Génération victimes, épisode 3 : l’inculture, moteur de la victimocratie

Le troisième épisode de la série « Génération victimes » se concentre aujourd’hui sur un phénomène puissant : l’absence, simulée ou authentique, d’une quelconque culture permettant le recul, la prise de distance, et la mise en perspective de faits. Ce manque de culture se traduit à la fois par de la bêtise et une crédulité naïve, que ce soit chez les « victimes » ou parmi leur auditoire.

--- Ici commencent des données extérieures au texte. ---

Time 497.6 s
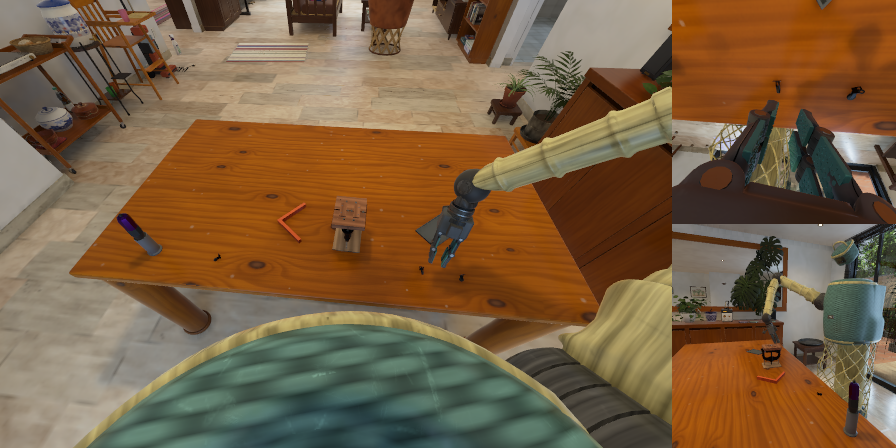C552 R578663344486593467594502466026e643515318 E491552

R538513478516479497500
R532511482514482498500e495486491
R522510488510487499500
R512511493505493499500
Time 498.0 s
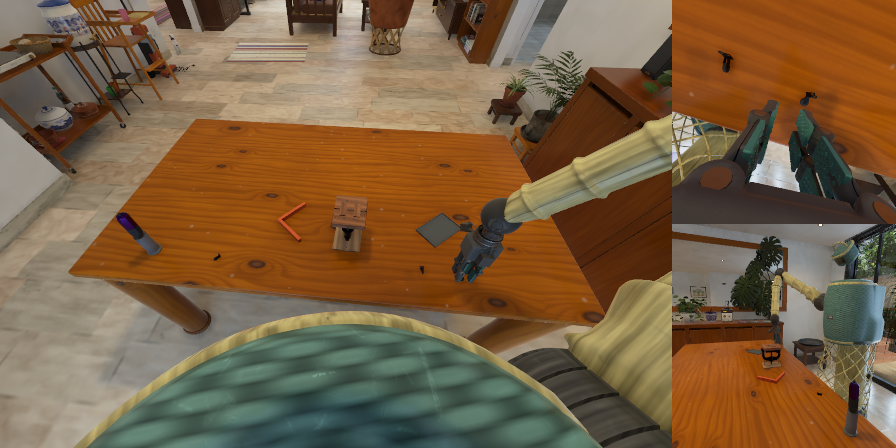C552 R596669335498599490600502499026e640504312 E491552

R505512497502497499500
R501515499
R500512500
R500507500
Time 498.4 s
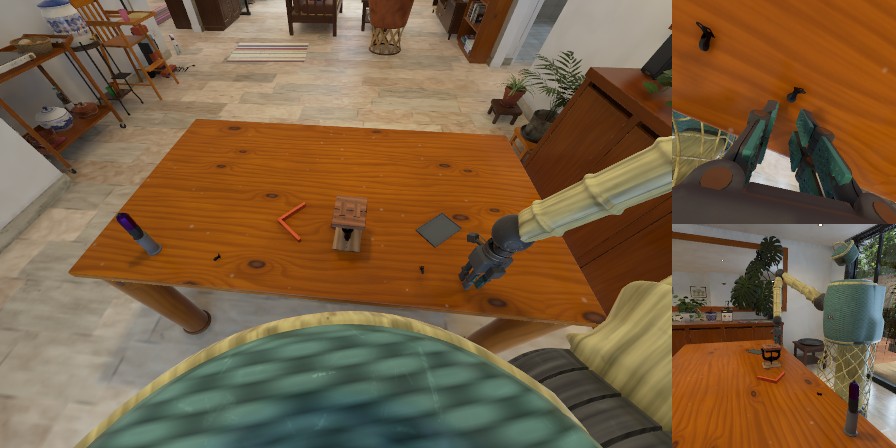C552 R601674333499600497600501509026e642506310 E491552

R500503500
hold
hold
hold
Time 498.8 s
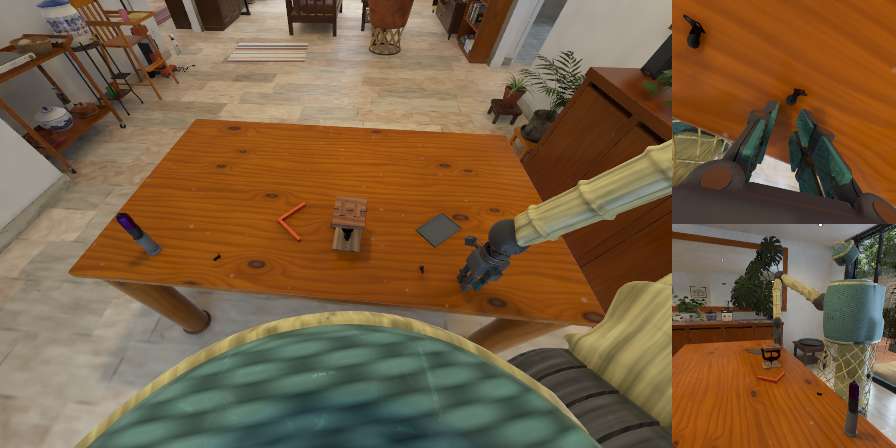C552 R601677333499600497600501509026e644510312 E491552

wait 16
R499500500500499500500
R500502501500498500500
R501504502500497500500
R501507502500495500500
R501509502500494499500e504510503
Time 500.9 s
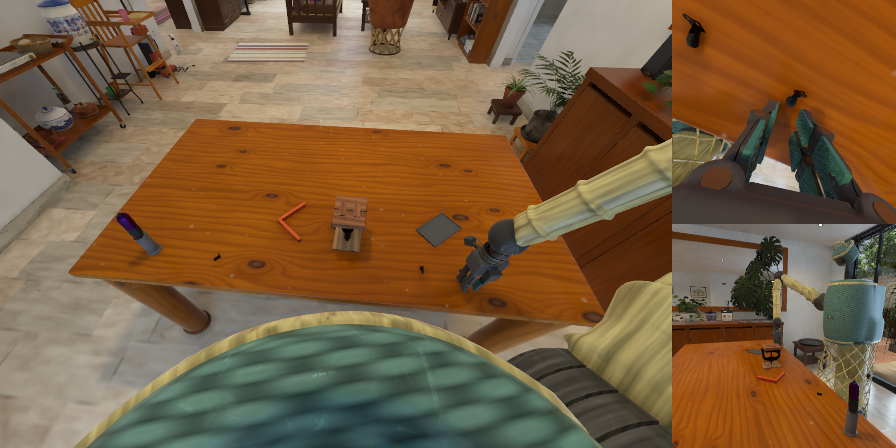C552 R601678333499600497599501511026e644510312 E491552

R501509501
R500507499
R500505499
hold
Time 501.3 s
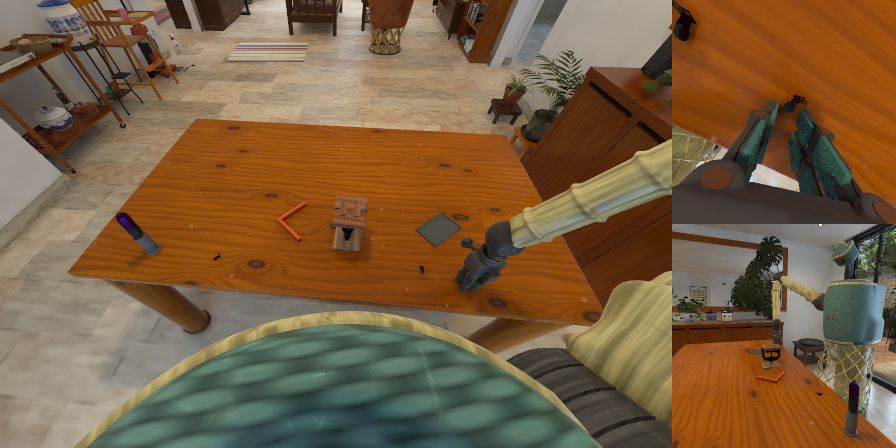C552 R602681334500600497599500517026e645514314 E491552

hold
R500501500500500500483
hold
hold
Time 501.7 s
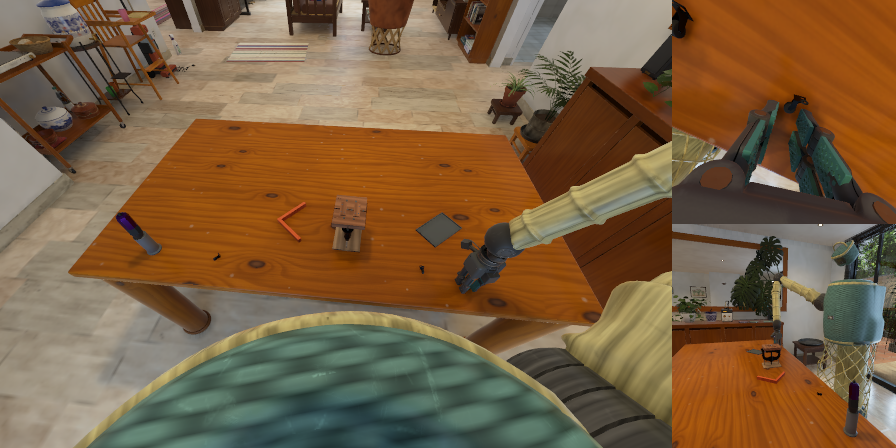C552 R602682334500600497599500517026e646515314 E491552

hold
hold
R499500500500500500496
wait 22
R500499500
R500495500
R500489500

Violez, violez, violez ! Je dis aux hommes : violez les femmes. D’ailleurs, je viole la mienne tous les soirs.

Exaspéré, Alain Finkielkraut explose en une saillie ironique. Ce 13 novembre 2019, l’académicien est invité sur le plateau de l’émission « La grande confrontation » pour débattre autour du thème «  »Toutes les opinions sont-elles bonnes à dire ? ». Autour de la table, la militante Caroline de Haas (déjà citée dans l’épisode 2) se désole :

Vous n’avez pas le droit de dire ça, monsieur Finkielkraut ! Ce n’est pas drôle […] Ce n’est pas du second degré. Ce n’est pas drôle.

Capture d’écran de l’émission (source ici).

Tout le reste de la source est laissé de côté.